As it has not been argued on appeal, we deliberately refrain from deciding at this time whether the Government has standing to appear as a party on appeal when it has declined to participate in an FCA case in the district court.

State Farm, obviously, wants Judge Senter to get lost:

The Rigsbys have asked this Court to reconsider its prior scheduling order and to reopen and exponentially expand discovery in this case…State Farm respectfully submits that this dispositive legal issue is ripe for review and should be decided before the Rigsbys’ motion for reconsideration is taken up and before this case goes to trial.

However, State Farm’s team of buckin’ fuzzards at  little-slow-Butler-Snow was more than a little slow launching this effort to detail Judge Senter’s December 1 Status Conference with the Rigsbys’ motion on the agenda.

The Sixth’s decision on Summers was issued October 4th and out on the legal news services before the close of business the next day, October 5th  – but  State Farm waited a full month and two-plus weeks to bring the matter to the Court’s attention.

Without knowing who and how many Butler Snow partners are wandering and wondering instead of working, SLABBED applies Hanlon’s Razor – certain that both the Rigsbys’ counsel and Judge Senter will give the Notice a close shave – and, unlike Boggs’ who reached his decision with a political compass, Judge Senter’s moral compass will guide him to a logical and lawful decision.
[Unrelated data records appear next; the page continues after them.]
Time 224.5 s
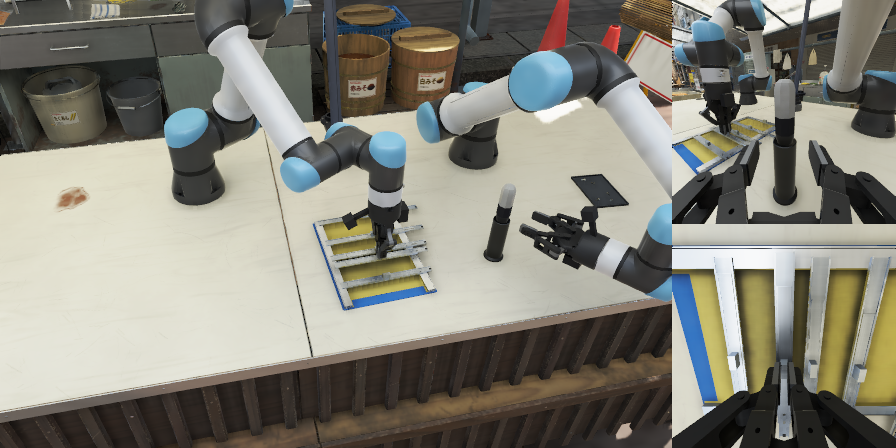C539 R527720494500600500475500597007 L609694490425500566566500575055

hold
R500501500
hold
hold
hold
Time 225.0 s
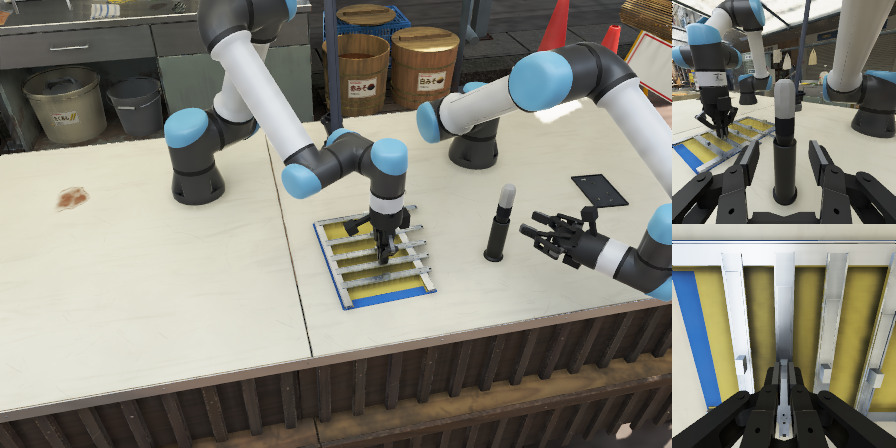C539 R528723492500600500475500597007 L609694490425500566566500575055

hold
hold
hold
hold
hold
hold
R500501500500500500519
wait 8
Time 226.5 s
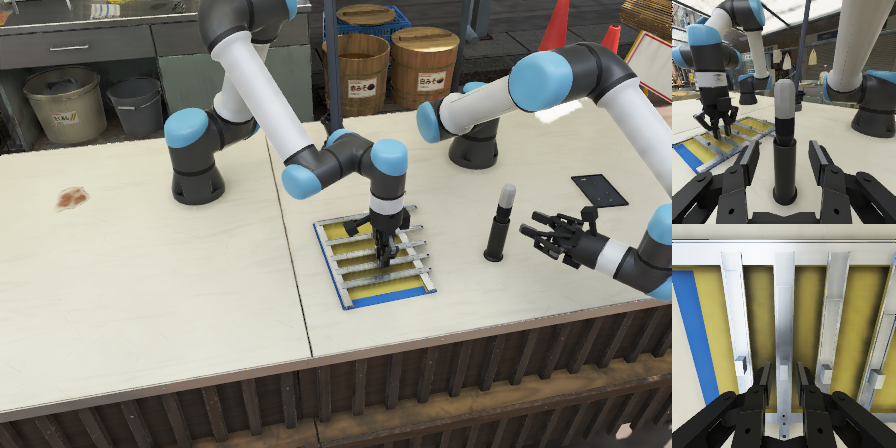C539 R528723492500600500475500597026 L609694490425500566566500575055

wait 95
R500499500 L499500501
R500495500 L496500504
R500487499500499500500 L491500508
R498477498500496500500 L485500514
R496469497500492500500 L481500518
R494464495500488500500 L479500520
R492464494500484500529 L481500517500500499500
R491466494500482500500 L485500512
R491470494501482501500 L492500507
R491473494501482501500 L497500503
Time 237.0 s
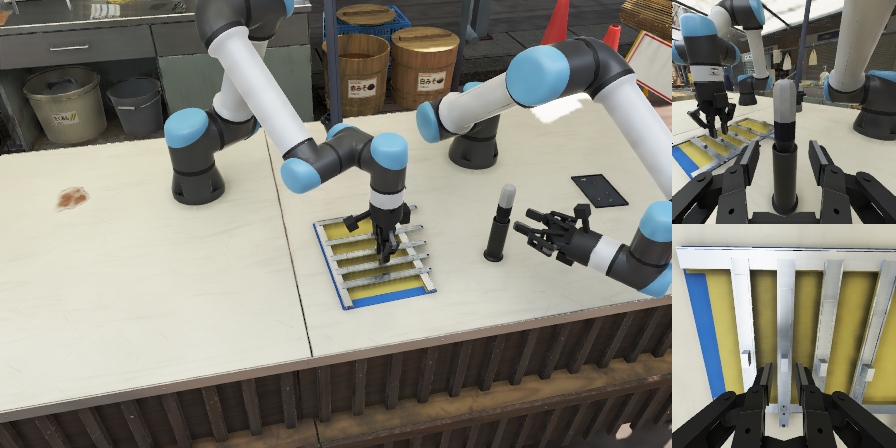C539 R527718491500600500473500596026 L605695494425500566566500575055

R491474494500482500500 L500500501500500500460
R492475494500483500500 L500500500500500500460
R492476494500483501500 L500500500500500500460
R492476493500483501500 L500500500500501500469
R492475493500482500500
2 thoughts on “Business a little slow at Butler Snow? Must be – considering the Notice filed by State Farm in Rigsby qui tam”

  1. Nowdy, with all due respect, may I ask:

    1) Is Judge Boggs a relative of the Louisiana political dynasty of Hale and Lindy Boggs ?

    And,
    2) Just how are the Rigsbys sisters coping with this neverending legal quagmire ?

  2. Whit, re #1 – don’t think so, Judge Boggs was born in Havana – well, on second thought, anything seems possible when Louisiana politicians are involved.

    #2 – assume with their usual grace. A friend-of-a-friend who attended the hearing in May 09 told me the Rigsby sisters were “class” – and obviously extremely knowledgeable, as well.

    Considering how they had been treated up to that point, they have to be what my mother always called “high-type people”. IOW, nothing at all like the “trailer trash” State Farm has made the ought to be.